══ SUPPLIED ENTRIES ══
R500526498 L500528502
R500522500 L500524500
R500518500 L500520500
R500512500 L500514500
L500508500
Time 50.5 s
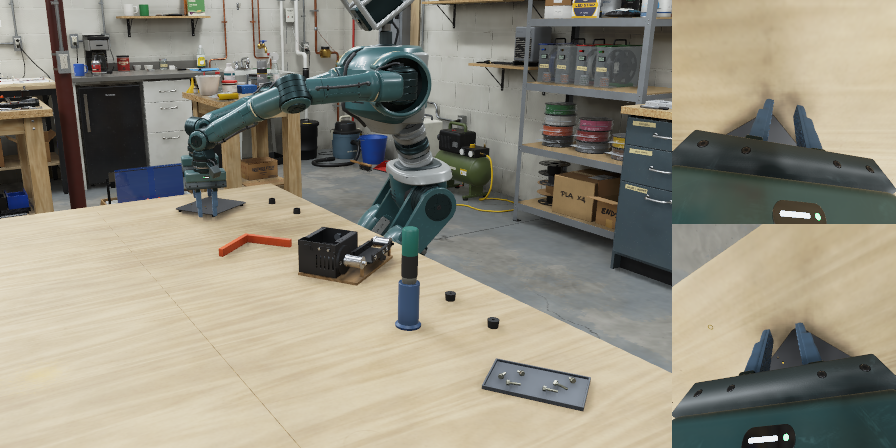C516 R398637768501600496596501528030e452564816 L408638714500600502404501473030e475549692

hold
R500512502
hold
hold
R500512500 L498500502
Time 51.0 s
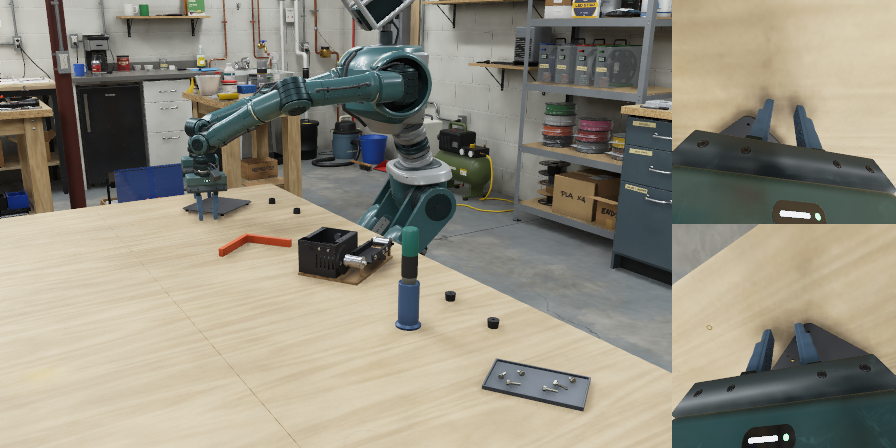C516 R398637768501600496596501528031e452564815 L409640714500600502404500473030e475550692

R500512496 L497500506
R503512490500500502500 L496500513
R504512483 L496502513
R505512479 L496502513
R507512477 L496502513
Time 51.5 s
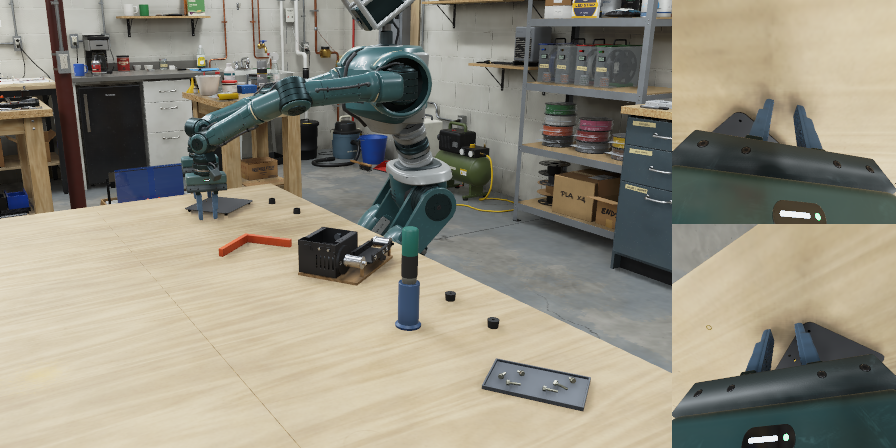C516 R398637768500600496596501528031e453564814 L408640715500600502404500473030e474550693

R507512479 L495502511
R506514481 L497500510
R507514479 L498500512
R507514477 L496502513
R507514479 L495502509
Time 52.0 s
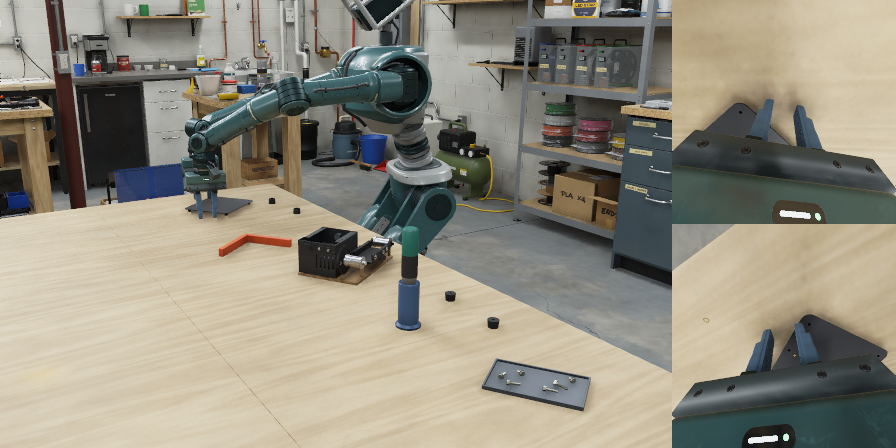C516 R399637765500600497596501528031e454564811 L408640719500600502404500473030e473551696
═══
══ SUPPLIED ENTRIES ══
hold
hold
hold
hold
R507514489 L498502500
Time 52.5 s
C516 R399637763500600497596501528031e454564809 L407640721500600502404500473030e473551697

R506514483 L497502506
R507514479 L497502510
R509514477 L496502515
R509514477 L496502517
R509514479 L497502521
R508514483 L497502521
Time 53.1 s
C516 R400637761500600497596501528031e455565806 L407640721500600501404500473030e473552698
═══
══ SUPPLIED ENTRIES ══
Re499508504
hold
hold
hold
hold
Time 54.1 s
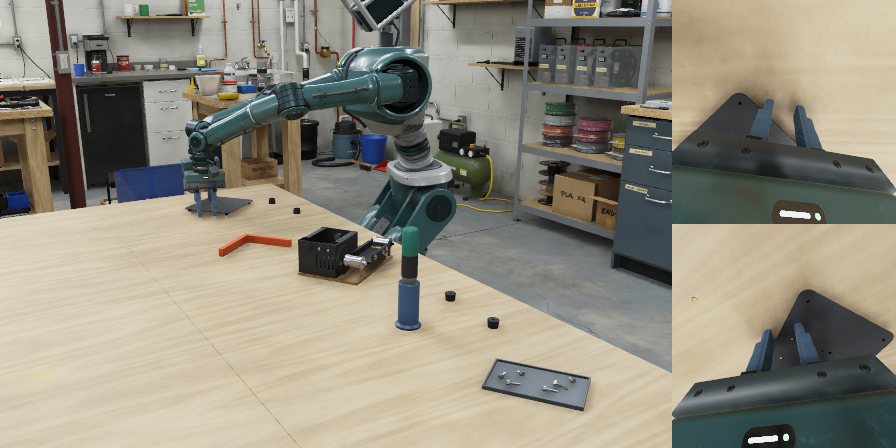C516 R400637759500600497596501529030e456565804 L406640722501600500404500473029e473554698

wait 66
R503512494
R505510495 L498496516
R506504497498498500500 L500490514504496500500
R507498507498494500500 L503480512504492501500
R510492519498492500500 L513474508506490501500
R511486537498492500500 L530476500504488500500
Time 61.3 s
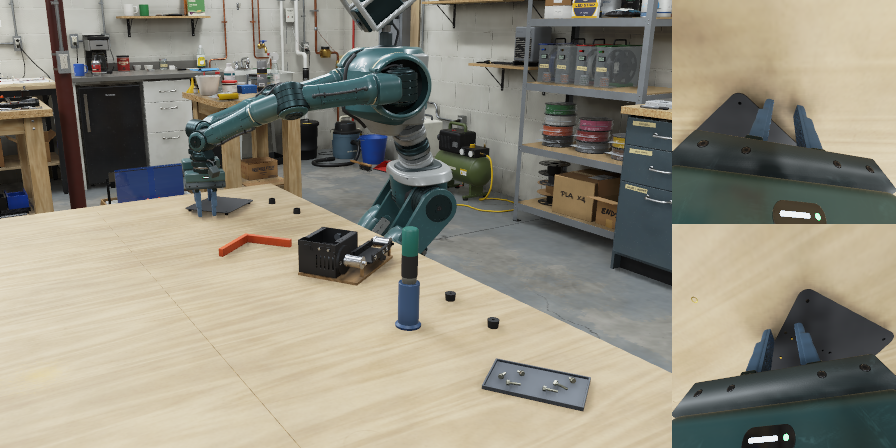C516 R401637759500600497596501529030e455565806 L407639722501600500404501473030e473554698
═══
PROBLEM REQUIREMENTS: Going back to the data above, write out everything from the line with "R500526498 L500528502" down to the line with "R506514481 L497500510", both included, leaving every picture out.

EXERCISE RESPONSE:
R500526498 L500528502
R500522500 L500524500
R500518500 L500520500
R500512500 L500514500
L500508500
Time 50.5 s
C516 R398637768501600496596501528030e452564816 L408638714500600502404501473030e475549692

hold
R500512502
hold
hold
R500512500 L498500502
Time 51.0 s
C516 R398637768501600496596501528031e452564815 L409640714500600502404500473030e475550692

R500512496 L497500506
R503512490500500502500 L496500513
R504512483 L496502513
R505512479 L496502513
R507512477 L496502513
Time 51.5 s
C516 R398637768500600496596501528031e453564814 L408640715500600502404500473030e474550693

R507512479 L495502511
R506514481 L497500510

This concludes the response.